Oleh Delvira Hutabarat pada 19 Nov 2019, 13:05 WIB
Diperbarui 20 Nov 2019, 17:14 WIB
Sufmi Dasco Ahmad akan menggantikan Fadli Zon menjadi Wakil Ketua DPR RI dari Partai Gerindra

Liputan6.com, Jakarta - Menteri Kelautan dan Perikanan Edhy Prabowo berencana membatasi kebijakan penenggelaman kapal asing. Wakil Ketua DPR dari Fraksi Gerindra Sufmi Dasco Ahmad mendukung keputusan itu.

Ia menyebut yang terpenting bukan soal penenggelaman kapal, melainkan bagaimana menaikkan kesejahteraan nelayan.

"Yang paling penting bagi saya bukan soal tidak menenggelamkan kapal. Karena kalau menurut Edhy Prabowo, soal kapal tidak ditenggelamkan itu akan diberikan kepada nelayan supaya nelayan bisa tersenyum," kata Dasco di Kompleks Parlemen Senayan, Jakarta, Selasa (19/11/2019).

Wakil Ketua Umum Partai Gerindra ini mengingatkan, Edhy Prabowo tidak mengubah kebijakan Menteri KPP sebelumnya yakni Susi Pudjiastuti.

"Masalah yang penting bagi saya adalah bahwa kebijakan Pak Edhy Prabowo itu tidak bergeser dengan kebijakan Bu Susi, yaitu tidak memperbolehkan nelayan asing masuk ke wilayah NKRI," ucap dia.

Apabila ada perbedaan gaya memimpin, Dasco menyatakan hal itu adalah wajar sebab setiap menteri memiliki kebijakan masing-masing

"Kan setiap menteri punya kebijakan, dan tentunya sudah dikaji. Dan tentunya kalau kebijakan itu kan ada yang zaman kemarin cocok, ada yang zaman sekarang ini mungkin lebih cocok kalau diterapkan dengan cara lain. Kan begitu," ujar Dasco.

2 of 3

Diputuskan Pengadilan

Menteri Kelautan dan Perikanan Edhy Prabowo melakukan restocking 50.000 ekor ikan nilem ke Waduk GOR Jakabaring. (Foto: KKP)
Menteri Kelautan dan Perikanan Edhy Prabowo melakukan restocking 50.000 ekor ikan nilem ke Waduk GOR Jakabaring. (Foto: KKP)
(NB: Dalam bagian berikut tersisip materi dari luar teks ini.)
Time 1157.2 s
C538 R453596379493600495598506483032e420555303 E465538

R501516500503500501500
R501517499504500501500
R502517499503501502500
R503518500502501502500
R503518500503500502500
Sebelumnya, Menteri Kelautan dan Perikakan Edhy Prabowo memastikan akan kembali meneruskan kebijakan kontroversial yang pernah dilakukan oleh Susi Pudjiastuti dalam upaya penenggelaman kapal asing atau ilegal fishing.

Hanya saja keputusan itu nantinya akan diberikan sepenuhnya kepada pengadilan apakah akan ditenggelamkan atau justru lainnya.
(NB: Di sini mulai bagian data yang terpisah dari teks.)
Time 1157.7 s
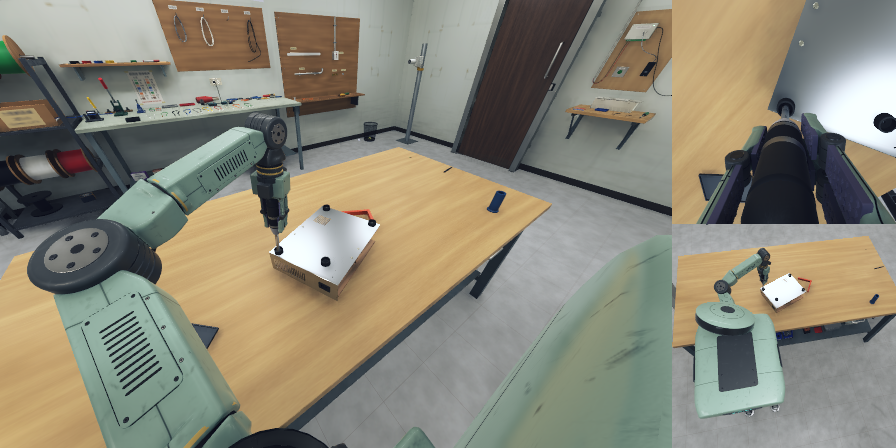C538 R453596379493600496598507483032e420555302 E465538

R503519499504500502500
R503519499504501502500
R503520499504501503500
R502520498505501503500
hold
"Penenggelaman kapal itu tetap kita akan lakukan kalau memang ada siapa pelanggarnya. Tapi kalau kemudian kita tangkap kita kejar masak harus kita tenggelamkan, wong dia sudah nyerah. kan pengadilan urusannya. Menenggelamkan kapal pun harus keputusan pengadilan," kata Menteri Kelautan dan Perikakan Edhy Prabowo saat ditemui di Menara Kadin, Jakarta, Senin 18 November 2019.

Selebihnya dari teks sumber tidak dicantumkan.